甲高くなる車のブレーキ音と、周囲にいた人々の悲鳴。ぐるりと視界が回る。それがタスクの見た最後の景色だった。

 

人は死んだら星になるなんて、嘘のような冗談の様な話。まさか、それが本当だとは思わなかった。

「なあ、ここは一体どこなんだ」

 

気がついたら、タスクは大きな筒状のドームの床に倒れていた。塔の天井はガラス張りになっており、今にも星が降りそうな程の絶景の夜空だ。その建物の中央に、大きな壺を船のオールのような棒を持ち、何かをかき混ぜている少女の姿があった。推定五、六歳と言った所か。

「ここは、天上と地上の狭間。魂が行き着く天上への中継点。そして、私の名前はサラ・ホワイト。代々受け継がれている、この星守の塔の番人よ」

「は?」

 

いきなり少女にそんな事を言われても訳が分からない。タスクは目覚めたばかりなのだ。タスクは立ち上がり、少女が忙しく手を動かしている「壺」の中を見た。壺の中は宇宙の様に青く澄んでおり、金平糖のような色とりどりの星が渦を巻いている。

「星守の塔?・・・これは何なんだ?」

「触らないで!」

 

タスクが壺に触れようとすると、初めて少女は振り向いた。見ると大きな青い瞳にツインテールの髪を腰の長さにまで伸ばしている。まるでフランス人形のような顔立ち。何故、言葉が通じるのかが不思議だ。

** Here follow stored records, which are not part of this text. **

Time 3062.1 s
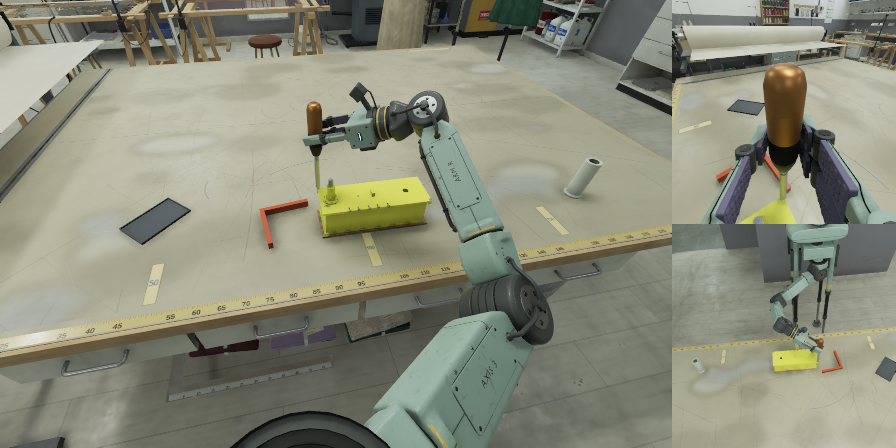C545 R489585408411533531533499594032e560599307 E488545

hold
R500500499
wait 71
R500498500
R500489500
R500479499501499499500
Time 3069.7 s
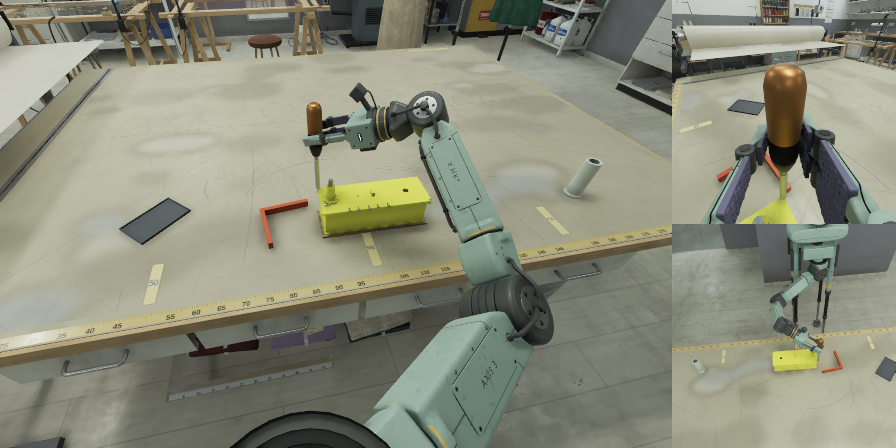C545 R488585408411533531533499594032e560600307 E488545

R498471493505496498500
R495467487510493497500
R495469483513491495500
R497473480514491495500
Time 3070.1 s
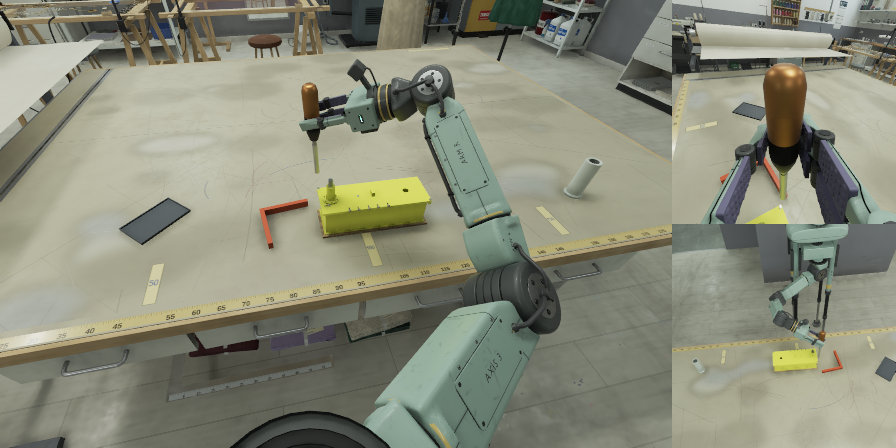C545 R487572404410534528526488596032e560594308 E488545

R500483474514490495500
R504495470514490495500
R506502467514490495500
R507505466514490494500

「ああ、触らないで、貴方はこの壺に吸収されて、そのまま星になってしまう。それじゃ駄目なの」

「星?」

 

サラの言う事が何を意味しているのか分からず、タスクは首を傾げた。

「貴方は現実で交通事故にあって星になったの。さっき、星から生まれたばかりだから、何も分からなくて当然。 -------でも」

「星って?オレはまだ死んでない」

タスクには少女が悪い冗談を言っているようにしか聞こえなかった。今自分が生きているというのに貴方は死んでいると言われたところで、信じる人はいないだろう。タスクの言葉に、少女は頭が痛そうにこめかみを押さえる。

「自覚がないって、何て厄介なのかしら」

 

サラと名乗った少女は、ため息をつきながら、タスクの額に手を当てた。ポウっと温かい光と共に、タスクの脳裏に生前の記憶が映し出された。雪がちらつく中、一つの道路にやけに多くの野次馬達が集まっている。彼らが視線を向けている先の道路には、車のガラスが粉々に砕け散るという無残な光景が広がっている。救急車のサイレン。人々の心配そうな話し声。そしてその真ん中には、ピクリとも動かない自分の姿。

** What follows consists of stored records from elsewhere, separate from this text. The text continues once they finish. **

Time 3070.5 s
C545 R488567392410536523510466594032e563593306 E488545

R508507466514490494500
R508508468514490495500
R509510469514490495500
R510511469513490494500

「な、なんだよ。このビジョンは・・・こんなのウソだ!」

 

額にあったサラの手を振り払って、タスクは塔の外へと飛び出そうとした。  だが、扉を開けたところで、それを思いとどまった。

「うわっ」

 

タスクが踏み出そうとした地面があるはずの場所に、深い深い宇宙空間が広がっていた。あと一歩踏み出せば、崖から宇宙空間に放り出されてしまう。恐らくここから落ちれば確実に命はないと言っていいだろう。タスクは思わず声を挙げた。 

「ここが地上でないのなら、オレを地上に戻してくれ」

「それは出来ない相談ね。でも、貴方の星が壺から飛び出てきた理由は・・・何か未練があるのね」

「---------」

 

未練なら、当然あった。

 

オレは、長年幼馴染だったリンに告白したばかりだった。もうすぐ高校の卒業式。これから、オレもリンも、それぞれの道を歩んでいく。だから、この想いの決着をつけるために。

「オレはリンが好きだ」

 

校舎裏にリンを呼び出して、告白した。リンは眼を大きく開け、頬を赤らめてタスクを見た。

「びっくりした・・・・タスクがそんな事言うなんて、でも、校舎裏に呼び出すって、果たし状かと思ったよ。字も汚いし」

「ほっとけ」

 

リンはお腹を抱えて笑った。

「笑いすぎだろ・・・お前とは、このまま終わりにしたくないんだ」

「返事は、今日じゃなくてもいいかな?」

 

リンは言った。

「じゃあ、明後日の日曜、城山公園の入り口で、OKなら来て欲しい」

「分かった」

リンは、夕日に負けないぐらい頬を赤く染めてそう答えた。